Lutnick Brendon, Manthey David, Becker Jan U, Zuckerman Jonathan E, Rodrigues Luis, Jen Kuang Yu, Sarder Pinaki
Department of Pathology and Anatomical Sciences, SUNY Buffalo, NY.
Kitware Incorporated, Clifton Park, NY.
Proc SPIE Int Soc Opt Eng. 2022 Feb-Mar;12039. doi: 10.1117/12.2613502. Epub 2022 Apr 4.
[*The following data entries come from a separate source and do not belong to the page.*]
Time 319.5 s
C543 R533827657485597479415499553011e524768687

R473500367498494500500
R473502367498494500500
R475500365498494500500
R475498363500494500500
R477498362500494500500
It is commonly known that diverse datasets of WSIs are beneficial when training convolutional neural networks, however sharing medical data between institutions is often hindered by regulatory concerns. We have developed a cloud-based tool for federated WSI segmentation, allowing collaboration between institutions without the need to directly share data. To show the feasibility of federated learning on pathology data in the real world, We demonstrate this tool by segmenting IFTA from three institutions and show that keeping the three datasets separate does not hinder segmentation performance. This pipeline is deployed in the cloud for easy access for data viewing and annotation by each site's respective constituents.
众所周知,在训练卷积神经网络时,多样的全切片图像(WSI)数据集是有益的,然而机构之间共享医学数据往往受到监管问题的阻碍。我们开发了一种用于联合WSI分割的基于云的工具,允许机构之间进行协作而无需直接共享数据。为了展示联合学习在现实世界中病理学数据上的可行性,我们通过对来自三个机构的免疫荧光-肾小管间质纤维化区域(IFTA)进行分割来演示此工具,并表明保持这三个数据集分开不会妨碍分割性能。该流程部署在云端,以便每个站点的相关人员能够轻松访问数据进行查看和标注。